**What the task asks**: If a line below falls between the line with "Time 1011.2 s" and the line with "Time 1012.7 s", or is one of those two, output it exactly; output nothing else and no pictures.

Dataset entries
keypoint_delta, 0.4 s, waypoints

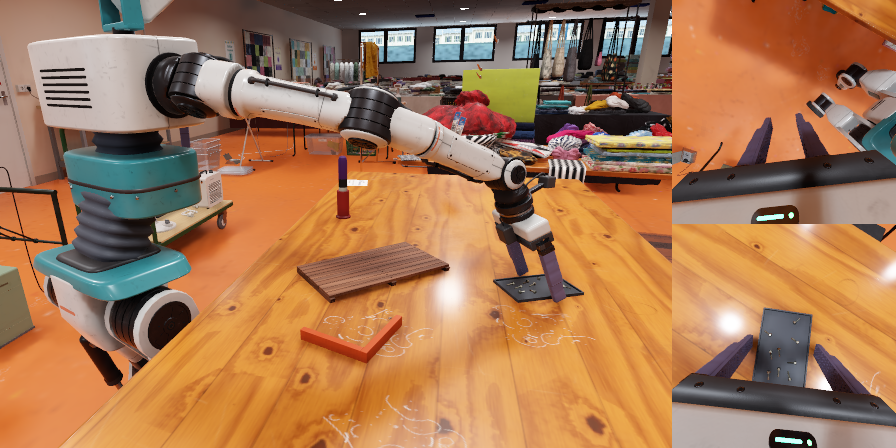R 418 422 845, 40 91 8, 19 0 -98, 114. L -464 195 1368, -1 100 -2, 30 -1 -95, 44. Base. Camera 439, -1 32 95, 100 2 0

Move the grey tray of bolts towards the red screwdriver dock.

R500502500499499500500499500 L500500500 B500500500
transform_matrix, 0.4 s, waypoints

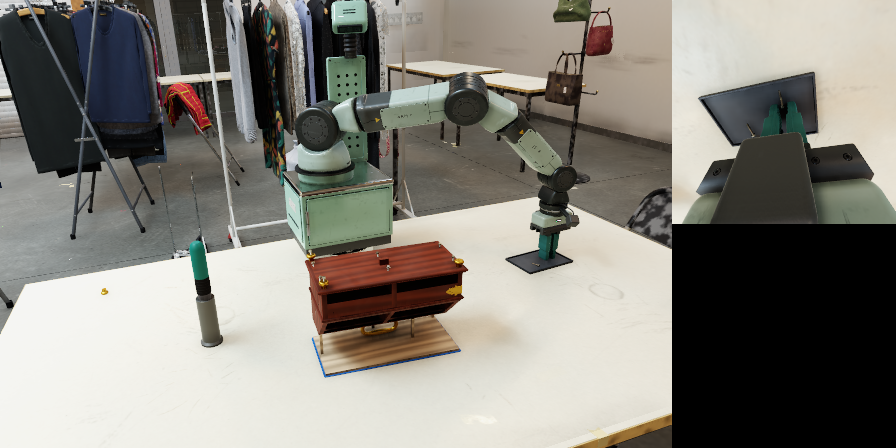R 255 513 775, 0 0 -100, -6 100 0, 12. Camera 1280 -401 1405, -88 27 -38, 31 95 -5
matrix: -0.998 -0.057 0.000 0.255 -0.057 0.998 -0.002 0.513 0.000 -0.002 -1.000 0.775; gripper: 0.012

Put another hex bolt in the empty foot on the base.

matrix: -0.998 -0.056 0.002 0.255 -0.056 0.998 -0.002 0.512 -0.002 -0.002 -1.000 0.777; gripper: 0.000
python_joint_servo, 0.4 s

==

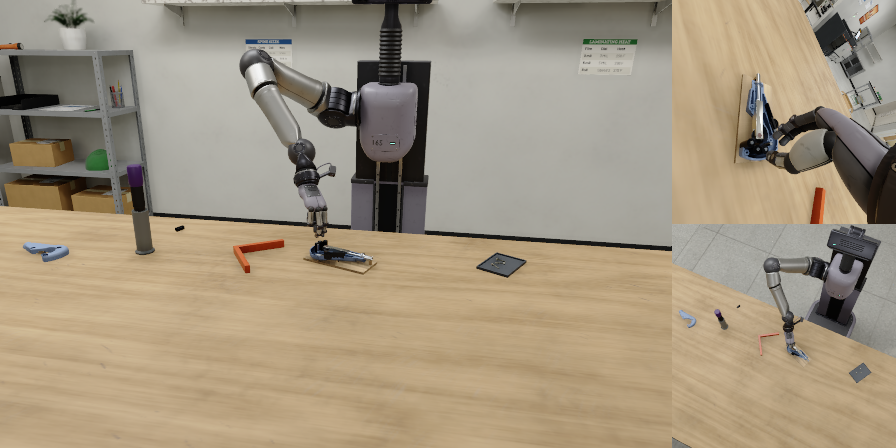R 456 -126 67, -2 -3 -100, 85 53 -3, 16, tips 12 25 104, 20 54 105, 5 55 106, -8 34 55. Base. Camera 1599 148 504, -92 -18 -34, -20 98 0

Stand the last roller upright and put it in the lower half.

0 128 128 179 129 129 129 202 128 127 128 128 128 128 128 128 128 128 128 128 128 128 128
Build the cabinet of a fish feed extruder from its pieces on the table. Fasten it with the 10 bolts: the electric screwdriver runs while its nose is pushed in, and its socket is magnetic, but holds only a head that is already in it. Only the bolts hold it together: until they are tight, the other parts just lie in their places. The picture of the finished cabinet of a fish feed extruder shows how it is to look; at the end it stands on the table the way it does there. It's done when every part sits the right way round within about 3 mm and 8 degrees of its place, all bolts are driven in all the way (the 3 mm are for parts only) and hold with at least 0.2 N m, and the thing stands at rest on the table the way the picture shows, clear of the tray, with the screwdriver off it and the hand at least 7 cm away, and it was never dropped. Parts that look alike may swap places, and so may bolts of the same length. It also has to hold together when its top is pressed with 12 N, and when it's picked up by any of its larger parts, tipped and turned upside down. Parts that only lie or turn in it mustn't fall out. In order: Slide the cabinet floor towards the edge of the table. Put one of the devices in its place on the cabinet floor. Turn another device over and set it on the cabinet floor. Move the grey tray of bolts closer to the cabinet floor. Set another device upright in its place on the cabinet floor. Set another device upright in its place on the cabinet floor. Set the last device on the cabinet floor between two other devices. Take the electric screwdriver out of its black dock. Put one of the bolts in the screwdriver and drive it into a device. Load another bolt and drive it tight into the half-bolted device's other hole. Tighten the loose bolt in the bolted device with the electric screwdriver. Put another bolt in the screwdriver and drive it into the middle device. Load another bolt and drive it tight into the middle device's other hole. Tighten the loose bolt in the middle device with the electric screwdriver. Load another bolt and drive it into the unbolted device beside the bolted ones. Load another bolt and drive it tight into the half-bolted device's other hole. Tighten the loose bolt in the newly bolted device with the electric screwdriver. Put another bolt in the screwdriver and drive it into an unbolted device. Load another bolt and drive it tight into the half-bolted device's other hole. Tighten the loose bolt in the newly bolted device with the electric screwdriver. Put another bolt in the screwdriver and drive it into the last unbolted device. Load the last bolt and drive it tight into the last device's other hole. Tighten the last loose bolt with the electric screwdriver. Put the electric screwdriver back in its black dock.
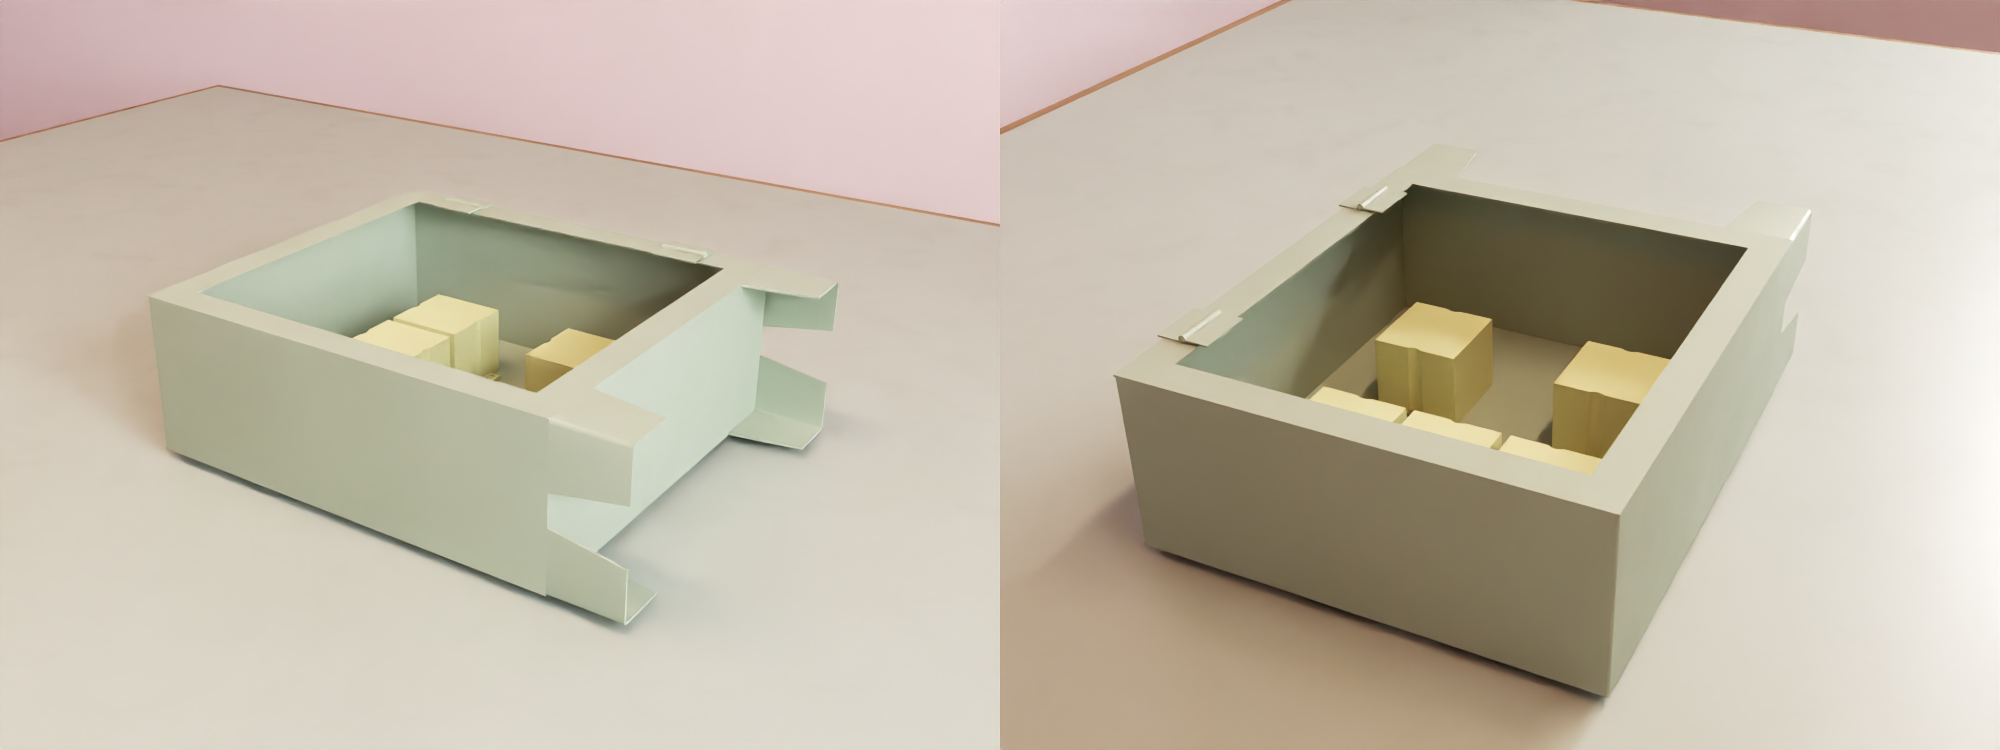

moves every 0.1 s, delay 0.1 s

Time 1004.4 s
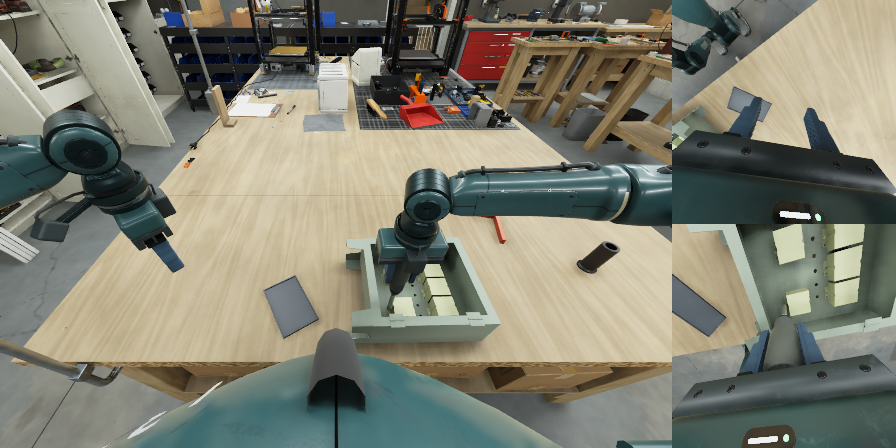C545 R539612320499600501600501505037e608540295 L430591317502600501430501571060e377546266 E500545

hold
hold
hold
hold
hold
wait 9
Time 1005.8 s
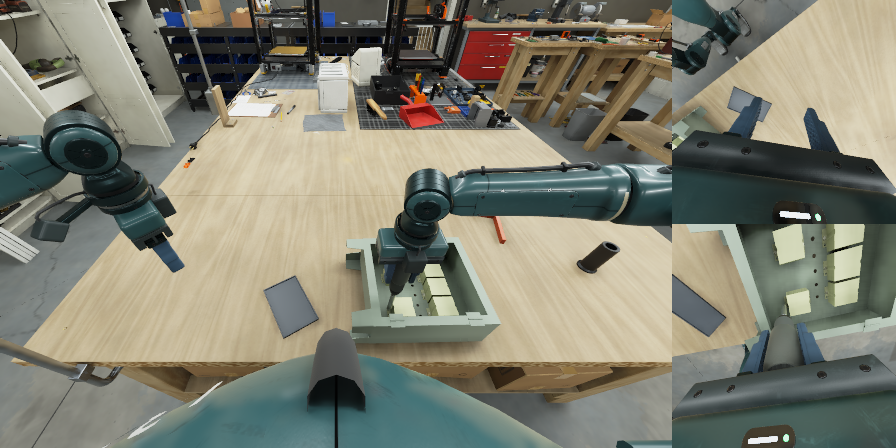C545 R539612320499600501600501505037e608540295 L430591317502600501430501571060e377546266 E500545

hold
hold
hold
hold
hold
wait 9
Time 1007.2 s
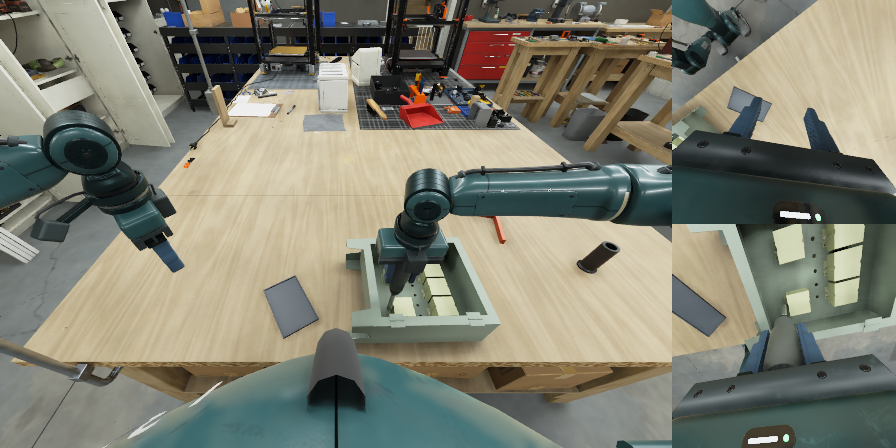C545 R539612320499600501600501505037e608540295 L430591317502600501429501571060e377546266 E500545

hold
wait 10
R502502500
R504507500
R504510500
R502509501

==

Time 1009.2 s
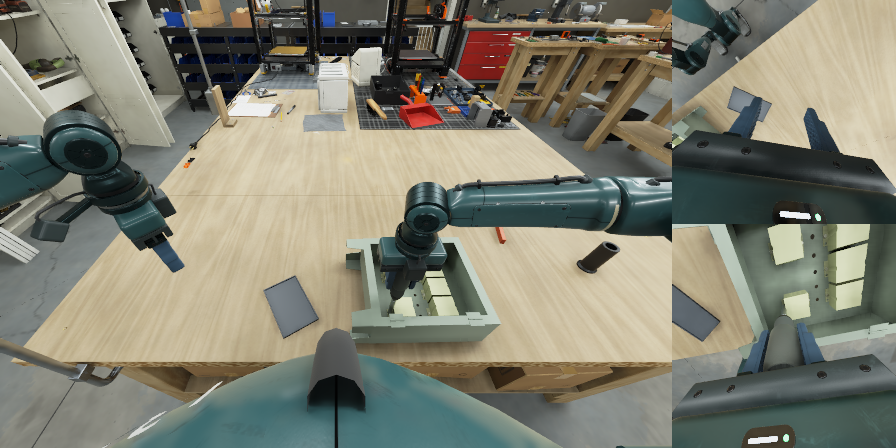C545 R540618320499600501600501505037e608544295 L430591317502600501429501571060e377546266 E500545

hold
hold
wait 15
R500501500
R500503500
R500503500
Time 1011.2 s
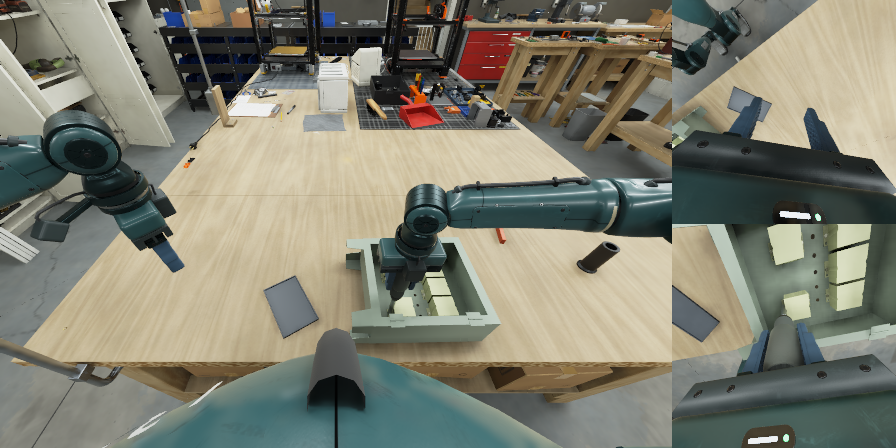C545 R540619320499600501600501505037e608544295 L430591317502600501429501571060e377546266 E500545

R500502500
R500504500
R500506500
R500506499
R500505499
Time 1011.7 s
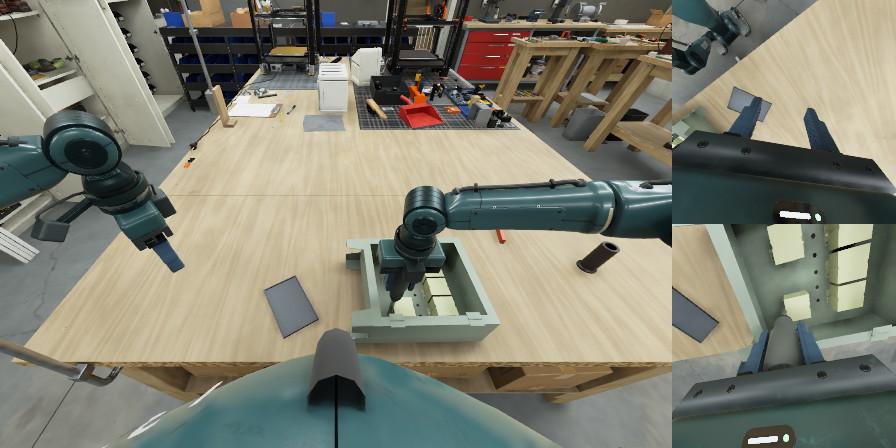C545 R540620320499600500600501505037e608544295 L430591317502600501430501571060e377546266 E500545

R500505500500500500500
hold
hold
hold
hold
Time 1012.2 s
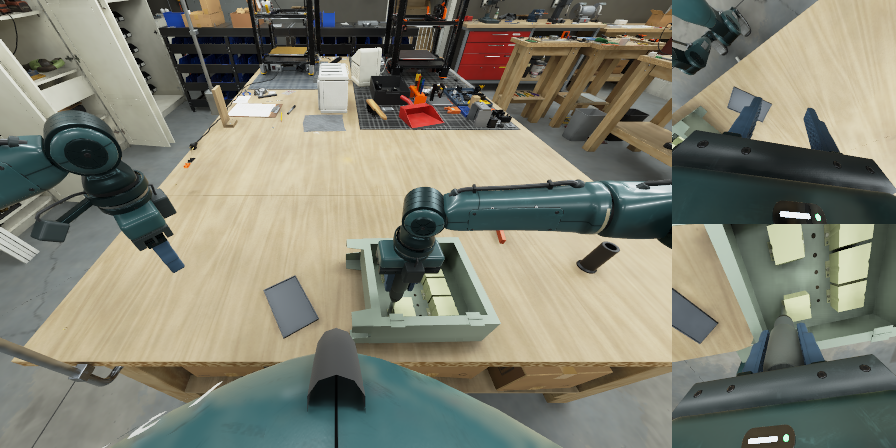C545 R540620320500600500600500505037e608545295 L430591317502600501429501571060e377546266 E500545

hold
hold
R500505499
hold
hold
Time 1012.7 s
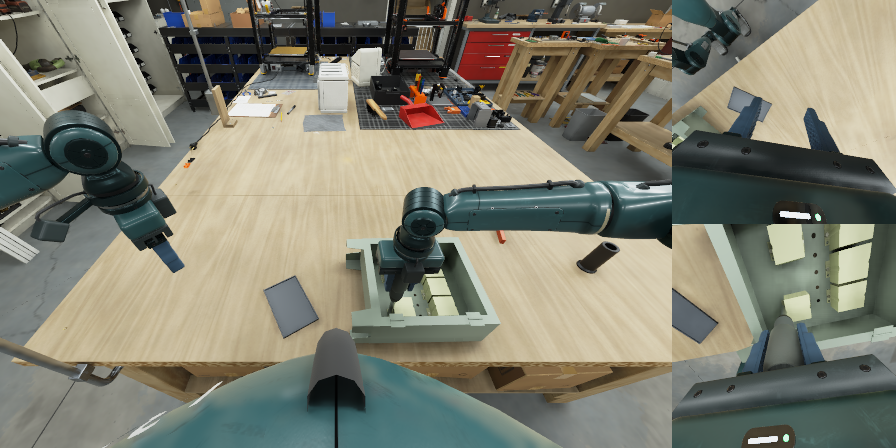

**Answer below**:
Time 1011.2 s
C545 R540619320499600501600501505037e608544295 L430591317502600501429501571060e377546266 E500545

R500502500
R500504500
R500506500
R500506499
R500505499
Time 1011.7 s
C545 R540620320499600500600501505037e608544295 L430591317502600501430501571060e377546266 E500545

R500505500500500500500
hold
hold
hold
hold
Time 1012.2 s
C545 R540620320500600500600500505037e608545295 L430591317502600501429501571060e377546266 E500545

hold
hold
R500505499
hold
hold
Time 1012.7 s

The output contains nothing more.